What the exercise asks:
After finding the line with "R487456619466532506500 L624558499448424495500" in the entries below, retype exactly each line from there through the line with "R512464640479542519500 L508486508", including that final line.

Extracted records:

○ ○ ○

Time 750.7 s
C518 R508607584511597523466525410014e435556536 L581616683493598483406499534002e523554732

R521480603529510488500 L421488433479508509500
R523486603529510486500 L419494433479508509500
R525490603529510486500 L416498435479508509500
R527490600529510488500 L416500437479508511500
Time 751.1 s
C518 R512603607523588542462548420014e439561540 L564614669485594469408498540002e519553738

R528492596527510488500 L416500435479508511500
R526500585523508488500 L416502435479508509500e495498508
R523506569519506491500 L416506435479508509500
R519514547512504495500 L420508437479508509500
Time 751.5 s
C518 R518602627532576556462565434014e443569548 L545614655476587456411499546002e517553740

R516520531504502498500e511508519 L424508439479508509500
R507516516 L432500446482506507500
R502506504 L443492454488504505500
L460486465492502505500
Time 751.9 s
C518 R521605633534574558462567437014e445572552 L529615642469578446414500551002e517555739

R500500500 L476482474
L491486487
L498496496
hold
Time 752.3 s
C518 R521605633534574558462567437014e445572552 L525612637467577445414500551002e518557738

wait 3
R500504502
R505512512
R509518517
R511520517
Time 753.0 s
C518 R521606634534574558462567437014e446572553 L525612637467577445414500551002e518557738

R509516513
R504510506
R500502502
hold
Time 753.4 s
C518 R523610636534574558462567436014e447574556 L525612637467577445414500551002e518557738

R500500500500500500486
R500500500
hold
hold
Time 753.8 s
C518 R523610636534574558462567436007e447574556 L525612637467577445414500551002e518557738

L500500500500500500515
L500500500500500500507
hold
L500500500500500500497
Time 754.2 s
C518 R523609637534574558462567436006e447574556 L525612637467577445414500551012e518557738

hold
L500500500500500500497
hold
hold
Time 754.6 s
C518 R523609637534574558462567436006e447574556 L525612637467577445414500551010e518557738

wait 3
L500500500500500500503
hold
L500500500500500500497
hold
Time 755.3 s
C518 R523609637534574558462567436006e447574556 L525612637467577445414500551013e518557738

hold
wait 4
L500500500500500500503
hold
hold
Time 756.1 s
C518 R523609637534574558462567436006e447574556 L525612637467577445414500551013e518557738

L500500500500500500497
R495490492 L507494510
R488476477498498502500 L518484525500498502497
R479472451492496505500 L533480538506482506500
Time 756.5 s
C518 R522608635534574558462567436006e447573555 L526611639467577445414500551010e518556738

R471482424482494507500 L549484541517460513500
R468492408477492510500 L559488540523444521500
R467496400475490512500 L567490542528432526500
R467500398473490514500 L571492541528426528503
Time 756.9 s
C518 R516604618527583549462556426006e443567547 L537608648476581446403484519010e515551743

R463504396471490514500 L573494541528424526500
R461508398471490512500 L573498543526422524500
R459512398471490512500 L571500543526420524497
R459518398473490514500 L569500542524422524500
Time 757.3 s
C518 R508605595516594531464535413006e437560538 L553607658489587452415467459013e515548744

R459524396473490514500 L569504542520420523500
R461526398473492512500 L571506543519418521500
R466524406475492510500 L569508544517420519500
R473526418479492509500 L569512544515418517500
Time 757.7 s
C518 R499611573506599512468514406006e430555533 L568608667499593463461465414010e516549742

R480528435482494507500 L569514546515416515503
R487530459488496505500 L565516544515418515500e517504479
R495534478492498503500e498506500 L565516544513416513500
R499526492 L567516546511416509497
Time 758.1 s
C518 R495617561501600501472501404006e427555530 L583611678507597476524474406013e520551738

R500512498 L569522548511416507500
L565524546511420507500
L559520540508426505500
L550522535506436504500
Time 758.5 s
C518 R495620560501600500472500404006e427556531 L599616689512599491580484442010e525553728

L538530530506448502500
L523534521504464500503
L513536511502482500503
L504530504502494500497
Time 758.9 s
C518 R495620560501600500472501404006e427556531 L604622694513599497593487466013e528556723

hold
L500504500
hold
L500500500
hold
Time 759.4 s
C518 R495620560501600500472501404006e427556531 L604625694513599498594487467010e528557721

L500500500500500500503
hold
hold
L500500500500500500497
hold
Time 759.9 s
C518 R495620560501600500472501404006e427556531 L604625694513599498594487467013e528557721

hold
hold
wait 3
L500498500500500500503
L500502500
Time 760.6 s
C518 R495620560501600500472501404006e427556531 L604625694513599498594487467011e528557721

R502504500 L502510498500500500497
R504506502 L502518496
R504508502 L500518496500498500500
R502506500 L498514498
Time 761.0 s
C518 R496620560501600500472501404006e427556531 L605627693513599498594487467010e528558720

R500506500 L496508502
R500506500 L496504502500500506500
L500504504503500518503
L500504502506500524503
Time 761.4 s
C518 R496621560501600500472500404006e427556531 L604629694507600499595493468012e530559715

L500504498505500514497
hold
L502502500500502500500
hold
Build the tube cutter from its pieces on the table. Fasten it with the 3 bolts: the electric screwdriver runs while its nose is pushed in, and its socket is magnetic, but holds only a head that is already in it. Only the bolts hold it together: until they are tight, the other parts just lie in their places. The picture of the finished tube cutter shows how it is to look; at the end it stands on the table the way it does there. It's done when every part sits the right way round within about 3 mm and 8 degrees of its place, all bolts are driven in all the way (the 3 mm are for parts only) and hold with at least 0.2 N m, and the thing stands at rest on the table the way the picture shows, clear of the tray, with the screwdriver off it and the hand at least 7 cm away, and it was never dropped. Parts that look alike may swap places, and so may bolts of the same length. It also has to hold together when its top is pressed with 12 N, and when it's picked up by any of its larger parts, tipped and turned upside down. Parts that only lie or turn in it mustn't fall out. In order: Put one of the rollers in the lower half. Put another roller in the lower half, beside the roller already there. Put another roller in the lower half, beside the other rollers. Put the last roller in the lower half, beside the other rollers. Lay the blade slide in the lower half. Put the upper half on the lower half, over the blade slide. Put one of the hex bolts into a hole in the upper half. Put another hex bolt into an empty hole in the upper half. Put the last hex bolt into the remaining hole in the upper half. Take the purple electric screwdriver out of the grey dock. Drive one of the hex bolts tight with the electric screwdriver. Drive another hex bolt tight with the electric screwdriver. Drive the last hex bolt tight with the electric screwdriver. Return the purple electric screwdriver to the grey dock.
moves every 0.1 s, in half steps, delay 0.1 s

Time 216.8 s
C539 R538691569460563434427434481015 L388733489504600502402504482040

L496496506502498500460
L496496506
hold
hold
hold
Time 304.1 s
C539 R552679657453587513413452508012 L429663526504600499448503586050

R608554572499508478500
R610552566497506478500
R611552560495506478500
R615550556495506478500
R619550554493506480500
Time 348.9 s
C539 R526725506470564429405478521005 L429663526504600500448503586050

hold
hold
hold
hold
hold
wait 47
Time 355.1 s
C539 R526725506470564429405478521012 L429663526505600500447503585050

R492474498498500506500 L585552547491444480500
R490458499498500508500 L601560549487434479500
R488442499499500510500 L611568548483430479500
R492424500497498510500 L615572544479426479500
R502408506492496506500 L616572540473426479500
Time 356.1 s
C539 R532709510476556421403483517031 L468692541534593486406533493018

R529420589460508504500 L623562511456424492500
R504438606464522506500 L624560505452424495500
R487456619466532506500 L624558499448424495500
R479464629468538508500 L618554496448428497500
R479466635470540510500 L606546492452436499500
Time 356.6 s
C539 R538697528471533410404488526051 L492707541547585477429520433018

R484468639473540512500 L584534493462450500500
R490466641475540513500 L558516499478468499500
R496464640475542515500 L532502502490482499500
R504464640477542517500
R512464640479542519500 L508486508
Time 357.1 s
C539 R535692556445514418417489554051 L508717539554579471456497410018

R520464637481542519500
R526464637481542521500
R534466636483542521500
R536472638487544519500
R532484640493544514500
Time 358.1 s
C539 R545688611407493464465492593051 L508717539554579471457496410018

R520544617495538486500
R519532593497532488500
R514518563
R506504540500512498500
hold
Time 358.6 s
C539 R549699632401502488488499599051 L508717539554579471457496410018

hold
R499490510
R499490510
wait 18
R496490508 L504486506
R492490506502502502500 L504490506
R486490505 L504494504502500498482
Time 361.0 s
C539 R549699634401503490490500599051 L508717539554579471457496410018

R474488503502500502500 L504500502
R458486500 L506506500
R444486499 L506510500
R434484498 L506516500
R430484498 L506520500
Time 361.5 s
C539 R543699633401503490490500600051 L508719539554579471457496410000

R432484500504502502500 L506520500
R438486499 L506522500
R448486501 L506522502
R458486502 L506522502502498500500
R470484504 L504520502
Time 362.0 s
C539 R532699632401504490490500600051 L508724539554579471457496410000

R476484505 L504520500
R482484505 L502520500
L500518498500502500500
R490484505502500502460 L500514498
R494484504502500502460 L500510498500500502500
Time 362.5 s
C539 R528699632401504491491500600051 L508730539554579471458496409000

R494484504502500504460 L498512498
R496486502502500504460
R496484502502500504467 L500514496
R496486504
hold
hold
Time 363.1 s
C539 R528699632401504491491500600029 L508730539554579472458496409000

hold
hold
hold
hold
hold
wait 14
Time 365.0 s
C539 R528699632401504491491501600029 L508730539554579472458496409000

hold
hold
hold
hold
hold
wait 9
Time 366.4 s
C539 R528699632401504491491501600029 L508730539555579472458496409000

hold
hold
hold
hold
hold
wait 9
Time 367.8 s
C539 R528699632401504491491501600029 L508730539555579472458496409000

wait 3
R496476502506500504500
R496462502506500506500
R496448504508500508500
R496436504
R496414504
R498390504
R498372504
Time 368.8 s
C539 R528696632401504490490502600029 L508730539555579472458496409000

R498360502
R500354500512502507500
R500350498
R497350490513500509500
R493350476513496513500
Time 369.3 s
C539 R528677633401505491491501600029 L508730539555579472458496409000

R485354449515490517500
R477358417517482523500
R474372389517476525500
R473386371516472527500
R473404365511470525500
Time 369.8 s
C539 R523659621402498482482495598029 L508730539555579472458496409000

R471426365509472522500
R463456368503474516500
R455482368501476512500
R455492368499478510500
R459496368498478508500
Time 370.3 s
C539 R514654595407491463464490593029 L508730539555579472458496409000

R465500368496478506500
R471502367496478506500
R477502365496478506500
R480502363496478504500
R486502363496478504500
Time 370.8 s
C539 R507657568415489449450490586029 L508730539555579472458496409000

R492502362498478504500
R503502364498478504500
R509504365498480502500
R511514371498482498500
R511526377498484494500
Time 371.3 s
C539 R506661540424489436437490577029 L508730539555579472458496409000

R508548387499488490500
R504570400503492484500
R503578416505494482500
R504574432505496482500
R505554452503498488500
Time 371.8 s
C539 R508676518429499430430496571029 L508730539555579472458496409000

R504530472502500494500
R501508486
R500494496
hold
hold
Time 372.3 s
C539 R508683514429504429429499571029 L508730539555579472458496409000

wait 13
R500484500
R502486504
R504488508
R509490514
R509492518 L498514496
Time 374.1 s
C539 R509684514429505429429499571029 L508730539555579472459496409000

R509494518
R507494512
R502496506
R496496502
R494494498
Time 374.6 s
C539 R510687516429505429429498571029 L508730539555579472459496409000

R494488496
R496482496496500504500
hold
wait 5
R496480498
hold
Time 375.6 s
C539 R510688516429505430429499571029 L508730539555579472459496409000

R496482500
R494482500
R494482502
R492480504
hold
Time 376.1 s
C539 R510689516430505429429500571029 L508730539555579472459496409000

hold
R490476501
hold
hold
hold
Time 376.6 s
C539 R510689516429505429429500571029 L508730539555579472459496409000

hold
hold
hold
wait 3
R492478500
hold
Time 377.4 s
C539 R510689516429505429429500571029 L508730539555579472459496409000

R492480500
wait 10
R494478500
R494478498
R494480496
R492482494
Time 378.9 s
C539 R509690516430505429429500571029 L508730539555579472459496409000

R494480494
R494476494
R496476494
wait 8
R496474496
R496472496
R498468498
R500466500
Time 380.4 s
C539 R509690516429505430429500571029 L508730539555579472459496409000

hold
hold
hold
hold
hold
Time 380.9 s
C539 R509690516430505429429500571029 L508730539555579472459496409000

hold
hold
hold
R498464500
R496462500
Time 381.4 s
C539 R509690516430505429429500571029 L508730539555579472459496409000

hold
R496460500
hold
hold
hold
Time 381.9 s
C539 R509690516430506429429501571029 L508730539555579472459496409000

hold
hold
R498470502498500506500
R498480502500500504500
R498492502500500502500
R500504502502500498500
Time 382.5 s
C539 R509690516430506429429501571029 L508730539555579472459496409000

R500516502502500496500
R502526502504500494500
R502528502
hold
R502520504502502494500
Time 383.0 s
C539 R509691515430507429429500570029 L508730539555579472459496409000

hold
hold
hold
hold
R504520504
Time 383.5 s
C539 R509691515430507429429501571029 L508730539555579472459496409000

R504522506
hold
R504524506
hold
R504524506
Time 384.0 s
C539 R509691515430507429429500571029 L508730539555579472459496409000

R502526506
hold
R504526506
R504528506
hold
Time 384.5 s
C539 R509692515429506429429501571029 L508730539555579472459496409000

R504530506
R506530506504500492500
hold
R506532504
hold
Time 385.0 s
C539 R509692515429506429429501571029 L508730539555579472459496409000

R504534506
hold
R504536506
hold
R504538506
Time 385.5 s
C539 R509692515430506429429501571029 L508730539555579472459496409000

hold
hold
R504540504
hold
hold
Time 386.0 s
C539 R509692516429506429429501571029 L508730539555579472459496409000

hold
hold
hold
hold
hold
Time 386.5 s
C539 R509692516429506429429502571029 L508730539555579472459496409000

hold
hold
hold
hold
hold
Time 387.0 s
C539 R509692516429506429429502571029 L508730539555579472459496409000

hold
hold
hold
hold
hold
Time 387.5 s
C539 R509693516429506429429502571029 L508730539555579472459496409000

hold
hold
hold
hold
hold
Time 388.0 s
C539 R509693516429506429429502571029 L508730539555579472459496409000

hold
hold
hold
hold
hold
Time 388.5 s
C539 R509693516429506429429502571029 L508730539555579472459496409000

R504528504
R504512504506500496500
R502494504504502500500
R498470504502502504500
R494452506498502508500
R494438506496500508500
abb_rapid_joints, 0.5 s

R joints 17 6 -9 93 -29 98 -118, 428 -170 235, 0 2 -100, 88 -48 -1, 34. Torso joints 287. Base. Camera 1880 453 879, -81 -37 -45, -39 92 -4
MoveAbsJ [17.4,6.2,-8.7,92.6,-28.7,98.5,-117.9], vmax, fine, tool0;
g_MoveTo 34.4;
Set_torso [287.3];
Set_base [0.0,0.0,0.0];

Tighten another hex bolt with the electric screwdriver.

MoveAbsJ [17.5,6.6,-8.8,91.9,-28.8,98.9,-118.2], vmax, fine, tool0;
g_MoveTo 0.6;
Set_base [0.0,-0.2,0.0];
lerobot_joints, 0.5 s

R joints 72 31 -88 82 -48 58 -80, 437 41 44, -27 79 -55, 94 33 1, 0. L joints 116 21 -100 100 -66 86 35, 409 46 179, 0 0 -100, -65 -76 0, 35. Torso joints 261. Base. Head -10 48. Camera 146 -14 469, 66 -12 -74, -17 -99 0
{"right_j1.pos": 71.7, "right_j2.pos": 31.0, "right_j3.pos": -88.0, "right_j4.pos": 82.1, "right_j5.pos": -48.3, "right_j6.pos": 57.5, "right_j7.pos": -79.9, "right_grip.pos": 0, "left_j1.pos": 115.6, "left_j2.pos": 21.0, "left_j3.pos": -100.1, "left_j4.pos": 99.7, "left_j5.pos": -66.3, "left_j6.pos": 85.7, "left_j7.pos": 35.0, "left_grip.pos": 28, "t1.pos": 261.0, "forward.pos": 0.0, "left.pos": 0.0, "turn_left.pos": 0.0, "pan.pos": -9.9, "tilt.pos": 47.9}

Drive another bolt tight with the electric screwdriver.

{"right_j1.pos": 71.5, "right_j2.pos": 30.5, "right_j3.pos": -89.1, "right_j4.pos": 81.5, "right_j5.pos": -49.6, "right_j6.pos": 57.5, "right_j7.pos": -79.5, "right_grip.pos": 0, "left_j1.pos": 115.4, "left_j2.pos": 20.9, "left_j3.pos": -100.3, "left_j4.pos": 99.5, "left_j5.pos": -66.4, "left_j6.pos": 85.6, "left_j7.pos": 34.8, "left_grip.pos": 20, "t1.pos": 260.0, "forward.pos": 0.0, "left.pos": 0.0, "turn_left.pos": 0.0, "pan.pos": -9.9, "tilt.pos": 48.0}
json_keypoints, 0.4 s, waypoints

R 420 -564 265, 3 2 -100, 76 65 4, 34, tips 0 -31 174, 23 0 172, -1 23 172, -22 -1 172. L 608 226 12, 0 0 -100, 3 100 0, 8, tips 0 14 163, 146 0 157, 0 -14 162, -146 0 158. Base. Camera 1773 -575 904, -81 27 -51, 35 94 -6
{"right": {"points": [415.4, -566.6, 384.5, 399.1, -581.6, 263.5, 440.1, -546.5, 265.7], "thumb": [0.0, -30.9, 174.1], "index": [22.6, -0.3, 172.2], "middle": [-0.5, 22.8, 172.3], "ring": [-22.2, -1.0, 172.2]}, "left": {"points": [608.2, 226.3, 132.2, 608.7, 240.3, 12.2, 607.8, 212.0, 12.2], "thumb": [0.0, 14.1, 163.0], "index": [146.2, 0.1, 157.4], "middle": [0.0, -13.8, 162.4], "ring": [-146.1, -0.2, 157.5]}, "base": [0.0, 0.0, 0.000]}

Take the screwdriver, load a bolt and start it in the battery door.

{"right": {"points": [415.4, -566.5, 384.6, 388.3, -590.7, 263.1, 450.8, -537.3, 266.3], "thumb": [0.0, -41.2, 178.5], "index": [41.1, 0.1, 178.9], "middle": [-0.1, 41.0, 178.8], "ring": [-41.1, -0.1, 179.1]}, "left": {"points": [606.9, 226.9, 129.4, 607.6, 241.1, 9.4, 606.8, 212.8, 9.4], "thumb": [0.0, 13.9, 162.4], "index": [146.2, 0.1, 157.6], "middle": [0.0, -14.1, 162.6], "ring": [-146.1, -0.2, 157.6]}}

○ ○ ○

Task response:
R487456619466532506500 L624558499448424495500
R479464629468538508500 L618554496448428497500
R479466635470540510500 L606546492452436499500
Time 356.6 s
C539 R538697528471533410404488526051 L492707541547585477429520433018

R484468639473540512500 L584534493462450500500
R490466641475540513500 L558516499478468499500
R496464640475542515500 L532502502490482499500
R504464640477542517500
R512464640479542519500 L508486508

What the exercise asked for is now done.